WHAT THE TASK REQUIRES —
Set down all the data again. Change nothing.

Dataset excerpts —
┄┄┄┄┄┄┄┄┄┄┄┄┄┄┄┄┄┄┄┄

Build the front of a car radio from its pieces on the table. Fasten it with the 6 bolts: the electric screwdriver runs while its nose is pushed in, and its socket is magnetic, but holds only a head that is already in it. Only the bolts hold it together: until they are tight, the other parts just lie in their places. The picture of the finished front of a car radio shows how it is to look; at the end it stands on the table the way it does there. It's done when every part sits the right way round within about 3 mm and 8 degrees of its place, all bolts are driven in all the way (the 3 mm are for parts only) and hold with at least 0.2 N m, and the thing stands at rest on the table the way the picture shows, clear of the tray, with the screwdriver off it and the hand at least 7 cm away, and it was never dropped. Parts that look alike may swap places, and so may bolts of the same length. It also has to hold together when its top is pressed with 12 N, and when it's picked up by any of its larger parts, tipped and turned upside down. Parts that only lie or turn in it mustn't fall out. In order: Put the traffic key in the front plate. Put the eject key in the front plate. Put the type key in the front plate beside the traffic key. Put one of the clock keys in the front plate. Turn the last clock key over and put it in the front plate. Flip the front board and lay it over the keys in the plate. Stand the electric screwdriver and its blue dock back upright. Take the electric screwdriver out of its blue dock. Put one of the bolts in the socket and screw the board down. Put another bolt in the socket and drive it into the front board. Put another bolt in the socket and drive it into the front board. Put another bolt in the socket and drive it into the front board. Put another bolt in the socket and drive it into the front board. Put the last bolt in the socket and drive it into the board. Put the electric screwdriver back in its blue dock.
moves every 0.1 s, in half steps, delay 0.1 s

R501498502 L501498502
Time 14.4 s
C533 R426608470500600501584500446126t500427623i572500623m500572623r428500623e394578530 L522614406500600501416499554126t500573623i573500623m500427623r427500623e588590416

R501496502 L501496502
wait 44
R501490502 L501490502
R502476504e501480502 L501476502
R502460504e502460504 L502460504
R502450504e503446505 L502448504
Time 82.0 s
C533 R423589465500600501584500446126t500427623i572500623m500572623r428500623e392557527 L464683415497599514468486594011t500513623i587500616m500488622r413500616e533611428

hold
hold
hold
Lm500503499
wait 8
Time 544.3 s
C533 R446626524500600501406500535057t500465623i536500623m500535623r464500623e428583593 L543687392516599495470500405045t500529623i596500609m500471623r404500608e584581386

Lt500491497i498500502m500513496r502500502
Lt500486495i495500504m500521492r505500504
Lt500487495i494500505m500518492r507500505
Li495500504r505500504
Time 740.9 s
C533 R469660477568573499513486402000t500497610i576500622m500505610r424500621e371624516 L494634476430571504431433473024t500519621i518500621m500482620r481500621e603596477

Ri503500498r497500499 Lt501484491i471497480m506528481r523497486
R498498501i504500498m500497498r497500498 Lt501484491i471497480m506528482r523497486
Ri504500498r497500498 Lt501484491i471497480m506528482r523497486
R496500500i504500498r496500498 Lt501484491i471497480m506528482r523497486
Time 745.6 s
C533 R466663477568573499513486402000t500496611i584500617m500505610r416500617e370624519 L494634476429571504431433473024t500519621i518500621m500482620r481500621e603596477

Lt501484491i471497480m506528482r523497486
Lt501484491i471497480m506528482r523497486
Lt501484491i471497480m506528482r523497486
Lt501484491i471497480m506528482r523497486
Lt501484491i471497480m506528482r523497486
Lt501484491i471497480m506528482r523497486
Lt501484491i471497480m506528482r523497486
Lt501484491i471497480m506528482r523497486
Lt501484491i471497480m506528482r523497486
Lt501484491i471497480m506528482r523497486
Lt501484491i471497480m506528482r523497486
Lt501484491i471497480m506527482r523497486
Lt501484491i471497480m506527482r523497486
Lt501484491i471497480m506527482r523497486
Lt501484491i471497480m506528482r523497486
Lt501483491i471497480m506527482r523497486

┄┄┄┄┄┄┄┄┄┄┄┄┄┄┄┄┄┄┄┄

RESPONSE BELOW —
Build the front of a car radio from its pieces on the table. Fasten it with the 6 bolts: the electric screwdriver runs while its nose is pushed in, and its socket is magnetic, but holds only a head that is already in it. Only the bolts hold it together: until they are tight, the other parts just lie in their places. The picture of the finished front of a car radio shows how it is to look; at the end it stands on the table the way it does there. It's done when every part sits the right way round within about 3 mm and 8 degrees of its place, all bolts are driven in all the way (the 3 mm are for parts only) and hold with at least 0.2 N m, and the thing stands at rest on the table the way the picture shows, clear of the tray, with the screwdriver off it and the hand at least 7 cm away, and it was never dropped. Parts that look alike may swap places, and so may bolts of the same length. It also has to hold together when its top is pressed with 12 N, and when it's picked up by any of its larger parts, tipped and turned upside down. Parts that only lie or turn in it mustn't fall out. In order: Put the traffic key in the front plate. Put the eject key in the front plate. Put the type key in the front plate beside the traffic key. Put one of the clock keys in the front plate. Turn the last clock key over and put it in the front plate. Flip the front board and lay it over the keys in the plate. Stand the electric screwdriver and its blue dock back upright. Take the electric screwdriver out of its blue dock. Put one of the bolts in the socket and screw the board down. Put another bolt in the socket and drive it into the front board. Put another bolt in the socket and drive it into the front board. Put another bolt in the socket and drive it into the front board. Put another bolt in the socket and drive it into the front board. Put the last bolt in the socket and drive it into the board. Put the electric screwdriver back in its blue dock.
moves every 0.1 s, in half steps, delay 0.1 s

R501498502 L501498502
Time 14.4 s
C533 R426608470500600501584500446126t500427623i572500623m500572623r428500623e394578530 L522614406500600501416499554126t500573623i573500623m500427623r427500623e588590416

R501496502 L501496502
wait 44
R501490502 L501490502
R502476504e501480502 L501476502
R502460504e502460504 L502460504
R502450504e503446505 L502448504
Time 82.0 s
C533 R423589465500600501584500446126t500427623i572500623m500572623r428500623e392557527 L464683415497599514468486594011t500513623i587500616m500488622r413500616e533611428

hold
hold
hold
Lm500503499
wait 8
Time 544.3 s
C533 R446626524500600501406500535057t500465623i536500623m500535623r464500623e428583593 L543687392516599495470500405045t500529623i596500609m500471623r404500608e584581386

Lt500491497i498500502m500513496r502500502
Lt500486495i495500504m500521492r505500504
Lt500487495i494500505m500518492r507500505
Li495500504r505500504
Time 740.9 s
C533 R469660477568573499513486402000t500497610i576500622m500505610r424500621e371624516 L494634476430571504431433473024t500519621i518500621m500482620r481500621e603596477

Ri503500498r497500499 Lt501484491i471497480m506528481r523497486
R498498501i504500498m500497498r497500498 Lt501484491i471497480m506528482r523497486
Ri504500498r497500498 Lt501484491i471497480m506528482r523497486
R496500500i504500498r496500498 Lt501484491i471497480m506528482r523497486
Time 745.6 s
C533 R466663477568573499513486402000t500496611i584500617m500505610r416500617e370624519 L494634476429571504431433473024t500519621i518500621m500482620r481500621e603596477

Lt501484491i471497480m506528482r523497486
Lt501484491i471497480m506528482r523497486
Lt501484491i471497480m506528482r523497486
Lt501484491i471497480m506528482r523497486
Lt501484491i471497480m506528482r523497486
Lt501484491i471497480m506528482r523497486
Lt501484491i471497480m506528482r523497486
Lt501484491i471497480m506528482r523497486
Lt501484491i471497480m506528482r523497486
Lt501484491i471497480m506528482r523497486
Lt501484491i471497480m506528482r523497486
Lt501484491i471497480m506527482r523497486
Lt501484491i471497480m506527482r523497486
Lt501484491i471497480m506527482r523497486
Lt501484491i471497480m506528482r523497486
Lt501483491i471497480m506527482r523497486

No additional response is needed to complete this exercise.